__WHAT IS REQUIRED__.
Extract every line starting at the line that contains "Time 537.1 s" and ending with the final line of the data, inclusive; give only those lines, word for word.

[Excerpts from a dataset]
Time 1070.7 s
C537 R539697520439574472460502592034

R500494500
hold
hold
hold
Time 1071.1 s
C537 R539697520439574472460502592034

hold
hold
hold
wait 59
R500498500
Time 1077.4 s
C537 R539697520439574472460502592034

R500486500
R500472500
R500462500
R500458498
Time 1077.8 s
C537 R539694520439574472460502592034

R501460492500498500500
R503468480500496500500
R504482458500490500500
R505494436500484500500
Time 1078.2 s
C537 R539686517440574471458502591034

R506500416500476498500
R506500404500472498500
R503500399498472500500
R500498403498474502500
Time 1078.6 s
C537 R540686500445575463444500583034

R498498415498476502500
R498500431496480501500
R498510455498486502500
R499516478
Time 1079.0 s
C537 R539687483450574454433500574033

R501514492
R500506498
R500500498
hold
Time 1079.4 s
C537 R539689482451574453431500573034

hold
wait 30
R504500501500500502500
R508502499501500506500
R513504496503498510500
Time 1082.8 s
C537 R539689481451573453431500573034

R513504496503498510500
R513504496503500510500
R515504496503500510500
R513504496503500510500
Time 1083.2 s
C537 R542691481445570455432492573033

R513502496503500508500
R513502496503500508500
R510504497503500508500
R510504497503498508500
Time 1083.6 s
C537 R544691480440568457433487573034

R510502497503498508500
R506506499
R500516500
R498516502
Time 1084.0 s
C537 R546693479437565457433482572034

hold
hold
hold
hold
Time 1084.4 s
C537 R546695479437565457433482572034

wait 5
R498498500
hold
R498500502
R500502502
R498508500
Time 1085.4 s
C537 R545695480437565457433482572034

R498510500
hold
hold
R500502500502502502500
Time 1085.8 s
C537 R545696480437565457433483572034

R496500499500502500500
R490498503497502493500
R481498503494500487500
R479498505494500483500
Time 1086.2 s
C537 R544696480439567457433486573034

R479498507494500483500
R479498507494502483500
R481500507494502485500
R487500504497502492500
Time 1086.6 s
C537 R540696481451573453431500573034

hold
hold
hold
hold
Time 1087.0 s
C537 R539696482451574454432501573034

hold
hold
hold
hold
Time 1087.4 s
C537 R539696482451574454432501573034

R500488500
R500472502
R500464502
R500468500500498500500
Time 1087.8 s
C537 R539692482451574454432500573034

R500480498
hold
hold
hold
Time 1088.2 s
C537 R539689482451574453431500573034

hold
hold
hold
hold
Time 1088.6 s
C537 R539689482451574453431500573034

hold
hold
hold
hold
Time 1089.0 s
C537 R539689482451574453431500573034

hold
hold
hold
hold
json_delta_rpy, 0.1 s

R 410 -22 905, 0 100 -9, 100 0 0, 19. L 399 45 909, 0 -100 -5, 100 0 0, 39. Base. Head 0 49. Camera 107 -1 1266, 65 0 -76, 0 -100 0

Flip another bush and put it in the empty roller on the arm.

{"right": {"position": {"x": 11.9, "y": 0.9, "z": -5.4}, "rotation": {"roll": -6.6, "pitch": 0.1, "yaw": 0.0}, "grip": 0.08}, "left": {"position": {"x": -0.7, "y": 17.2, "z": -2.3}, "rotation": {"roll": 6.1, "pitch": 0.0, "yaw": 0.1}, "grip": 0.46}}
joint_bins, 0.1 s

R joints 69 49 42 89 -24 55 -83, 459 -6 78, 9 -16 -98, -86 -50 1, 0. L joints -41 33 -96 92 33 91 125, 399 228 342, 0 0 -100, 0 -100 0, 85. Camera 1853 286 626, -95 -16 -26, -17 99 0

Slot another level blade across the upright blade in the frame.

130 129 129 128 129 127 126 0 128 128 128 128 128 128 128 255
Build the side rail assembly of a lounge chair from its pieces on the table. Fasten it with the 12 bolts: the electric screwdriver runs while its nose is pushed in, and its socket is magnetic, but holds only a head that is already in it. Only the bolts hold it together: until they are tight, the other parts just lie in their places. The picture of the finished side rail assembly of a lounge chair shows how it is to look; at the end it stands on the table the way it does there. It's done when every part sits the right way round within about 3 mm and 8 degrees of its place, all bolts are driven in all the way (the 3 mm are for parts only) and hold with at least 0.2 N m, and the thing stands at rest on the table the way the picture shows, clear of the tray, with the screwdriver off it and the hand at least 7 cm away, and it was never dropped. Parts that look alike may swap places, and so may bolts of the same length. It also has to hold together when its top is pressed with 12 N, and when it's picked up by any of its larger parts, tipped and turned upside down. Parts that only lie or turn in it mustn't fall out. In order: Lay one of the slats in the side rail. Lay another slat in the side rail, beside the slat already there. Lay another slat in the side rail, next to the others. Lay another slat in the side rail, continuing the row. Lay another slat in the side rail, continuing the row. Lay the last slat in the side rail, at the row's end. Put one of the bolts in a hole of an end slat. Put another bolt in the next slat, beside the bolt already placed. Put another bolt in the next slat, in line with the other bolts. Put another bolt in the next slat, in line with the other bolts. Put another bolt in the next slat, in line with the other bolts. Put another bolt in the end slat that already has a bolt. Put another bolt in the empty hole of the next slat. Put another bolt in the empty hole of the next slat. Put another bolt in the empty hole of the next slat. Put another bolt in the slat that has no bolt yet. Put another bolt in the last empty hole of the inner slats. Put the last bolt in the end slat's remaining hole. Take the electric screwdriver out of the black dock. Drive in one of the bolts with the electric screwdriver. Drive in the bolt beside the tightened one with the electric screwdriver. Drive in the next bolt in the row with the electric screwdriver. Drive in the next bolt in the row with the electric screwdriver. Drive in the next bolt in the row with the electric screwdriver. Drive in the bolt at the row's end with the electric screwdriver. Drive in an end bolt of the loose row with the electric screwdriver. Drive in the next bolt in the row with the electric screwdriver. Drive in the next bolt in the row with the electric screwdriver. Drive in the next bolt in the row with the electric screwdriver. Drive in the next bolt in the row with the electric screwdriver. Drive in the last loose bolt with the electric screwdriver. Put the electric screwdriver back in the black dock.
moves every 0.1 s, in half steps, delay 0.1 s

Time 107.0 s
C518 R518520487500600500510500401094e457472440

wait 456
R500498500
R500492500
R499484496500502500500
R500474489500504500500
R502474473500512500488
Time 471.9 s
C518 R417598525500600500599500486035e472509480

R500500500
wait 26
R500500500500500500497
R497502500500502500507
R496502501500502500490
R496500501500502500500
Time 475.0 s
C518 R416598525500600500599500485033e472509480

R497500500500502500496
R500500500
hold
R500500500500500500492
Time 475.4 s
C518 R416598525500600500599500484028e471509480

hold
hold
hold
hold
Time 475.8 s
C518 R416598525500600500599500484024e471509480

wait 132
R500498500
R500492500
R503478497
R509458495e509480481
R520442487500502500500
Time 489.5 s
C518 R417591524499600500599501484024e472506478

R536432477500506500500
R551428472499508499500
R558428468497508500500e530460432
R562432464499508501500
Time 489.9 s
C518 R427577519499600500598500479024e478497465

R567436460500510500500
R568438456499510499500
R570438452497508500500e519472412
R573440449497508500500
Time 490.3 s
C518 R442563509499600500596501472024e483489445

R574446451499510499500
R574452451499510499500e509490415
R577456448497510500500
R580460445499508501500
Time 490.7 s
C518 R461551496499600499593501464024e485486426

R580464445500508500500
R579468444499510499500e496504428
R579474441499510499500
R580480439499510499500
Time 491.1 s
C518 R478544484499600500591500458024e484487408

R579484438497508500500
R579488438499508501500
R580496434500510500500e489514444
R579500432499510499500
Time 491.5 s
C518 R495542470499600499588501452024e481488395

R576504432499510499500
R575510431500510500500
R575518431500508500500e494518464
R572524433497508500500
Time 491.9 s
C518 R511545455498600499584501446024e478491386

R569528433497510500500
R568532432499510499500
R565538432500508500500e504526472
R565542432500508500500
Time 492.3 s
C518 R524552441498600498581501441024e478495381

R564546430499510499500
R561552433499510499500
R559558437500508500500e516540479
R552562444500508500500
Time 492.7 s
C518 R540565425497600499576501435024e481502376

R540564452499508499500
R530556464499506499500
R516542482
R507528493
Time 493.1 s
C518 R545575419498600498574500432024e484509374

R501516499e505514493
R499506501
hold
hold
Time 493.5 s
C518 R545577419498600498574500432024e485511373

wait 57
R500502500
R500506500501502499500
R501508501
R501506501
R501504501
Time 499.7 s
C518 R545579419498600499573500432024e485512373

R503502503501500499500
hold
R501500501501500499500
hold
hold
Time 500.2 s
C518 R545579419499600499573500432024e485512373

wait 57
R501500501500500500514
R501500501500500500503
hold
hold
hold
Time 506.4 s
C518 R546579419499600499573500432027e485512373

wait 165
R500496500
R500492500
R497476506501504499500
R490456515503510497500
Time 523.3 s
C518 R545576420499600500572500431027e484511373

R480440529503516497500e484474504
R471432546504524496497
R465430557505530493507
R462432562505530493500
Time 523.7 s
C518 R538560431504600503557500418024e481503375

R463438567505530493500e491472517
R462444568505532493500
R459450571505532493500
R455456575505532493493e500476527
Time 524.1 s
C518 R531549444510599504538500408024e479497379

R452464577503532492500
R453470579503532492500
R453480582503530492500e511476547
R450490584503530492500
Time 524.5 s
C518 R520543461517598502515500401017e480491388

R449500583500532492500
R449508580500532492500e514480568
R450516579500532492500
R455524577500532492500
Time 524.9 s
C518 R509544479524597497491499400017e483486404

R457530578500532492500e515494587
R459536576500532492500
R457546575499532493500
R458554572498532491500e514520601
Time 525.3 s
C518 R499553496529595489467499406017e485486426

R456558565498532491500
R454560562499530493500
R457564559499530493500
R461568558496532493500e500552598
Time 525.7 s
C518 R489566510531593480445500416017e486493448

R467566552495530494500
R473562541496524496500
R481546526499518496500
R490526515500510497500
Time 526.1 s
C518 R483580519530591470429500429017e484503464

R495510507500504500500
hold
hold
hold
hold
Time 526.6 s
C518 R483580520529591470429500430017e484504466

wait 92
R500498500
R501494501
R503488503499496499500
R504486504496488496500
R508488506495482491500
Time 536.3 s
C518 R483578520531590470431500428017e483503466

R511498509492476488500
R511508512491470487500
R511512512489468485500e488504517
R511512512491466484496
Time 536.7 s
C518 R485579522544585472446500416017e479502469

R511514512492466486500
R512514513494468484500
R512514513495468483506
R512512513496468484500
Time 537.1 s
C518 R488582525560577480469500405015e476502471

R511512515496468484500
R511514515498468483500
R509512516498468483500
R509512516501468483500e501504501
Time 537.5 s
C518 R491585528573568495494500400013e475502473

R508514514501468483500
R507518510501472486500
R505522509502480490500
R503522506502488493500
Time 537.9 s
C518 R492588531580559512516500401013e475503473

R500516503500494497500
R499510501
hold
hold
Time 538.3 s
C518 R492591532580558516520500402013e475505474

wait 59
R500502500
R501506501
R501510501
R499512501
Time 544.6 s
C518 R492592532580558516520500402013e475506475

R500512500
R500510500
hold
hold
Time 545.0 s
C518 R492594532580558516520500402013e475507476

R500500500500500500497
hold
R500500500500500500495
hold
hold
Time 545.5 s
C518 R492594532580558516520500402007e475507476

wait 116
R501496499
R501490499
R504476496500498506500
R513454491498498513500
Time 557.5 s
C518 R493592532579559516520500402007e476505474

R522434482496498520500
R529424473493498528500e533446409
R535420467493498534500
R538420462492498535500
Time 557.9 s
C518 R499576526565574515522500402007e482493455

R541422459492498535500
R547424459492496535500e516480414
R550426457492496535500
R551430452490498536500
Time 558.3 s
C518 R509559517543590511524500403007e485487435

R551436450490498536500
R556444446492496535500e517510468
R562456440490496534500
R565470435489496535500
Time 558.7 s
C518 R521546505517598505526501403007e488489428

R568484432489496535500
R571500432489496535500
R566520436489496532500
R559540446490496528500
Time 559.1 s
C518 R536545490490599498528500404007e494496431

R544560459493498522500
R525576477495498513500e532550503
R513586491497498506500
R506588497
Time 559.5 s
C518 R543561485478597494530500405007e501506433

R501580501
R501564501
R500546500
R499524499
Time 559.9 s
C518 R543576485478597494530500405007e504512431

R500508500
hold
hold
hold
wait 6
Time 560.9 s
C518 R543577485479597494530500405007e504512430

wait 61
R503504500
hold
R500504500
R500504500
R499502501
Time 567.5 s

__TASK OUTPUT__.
Time 537.1 s
C518 R488582525560577480469500405015e476502471

R511512515496468484500
R511514515498468483500
R509512516498468483500
R509512516501468483500e501504501
Time 537.5 s
C518 R491585528573568495494500400013e475502473

R508514514501468483500
R507518510501472486500
R505522509502480490500
R503522506502488493500
Time 537.9 s
C518 R492588531580559512516500401013e475503473

R500516503500494497500
R499510501
hold
hold
Time 538.3 s
C518 R492591532580558516520500402013e475505474

wait 59
R500502500
R501506501
R501510501
R499512501
Time 544.6 s
C518 R492592532580558516520500402013e475506475

R500512500
R500510500
hold
hold
Time 545.0 s
C518 R492594532580558516520500402013e475507476

R500500500500500500497
hold
R500500500500500500495
hold
hold
Time 545.5 s
C518 R492594532580558516520500402007e475507476

wait 116
R501496499
R501490499
R504476496500498506500
R513454491498498513500
Time 557.5 s
C518 R493592532579559516520500402007e476505474

R522434482496498520500
R529424473493498528500e533446409
R535420467493498534500
R538420462492498535500
Time 557.9 s
C518 R499576526565574515522500402007e482493455

R541422459492498535500
R547424459492496535500e516480414
R550426457492496535500
R551430452490498536500
Time 558.3 s
C518 R509559517543590511524500403007e485487435

R551436450490498536500
R556444446492496535500e517510468
R562456440490496534500
R565470435489496535500
Time 558.7 s
C518 R521546505517598505526501403007e488489428

R568484432489496535500
R571500432489496535500
R566520436489496532500
R559540446490496528500
Time 559.1 s
C518 R536545490490599498528500404007e494496431

R544560459493498522500
R525576477495498513500e532550503
R513586491497498506500
R506588497
Time 559.5 s
C518 R543561485478597494530500405007e501506433

R501580501
R501564501
R500546500
R499524499
Time 559.9 s
C518 R543576485478597494530500405007e504512431

R500508500
hold
hold
hold
wait 6
Time 560.9 s
C518 R543577485479597494530500405007e504512430

wait 61
R503504500
hold
R500504500
R500504500
R499502501
Time 567.5 s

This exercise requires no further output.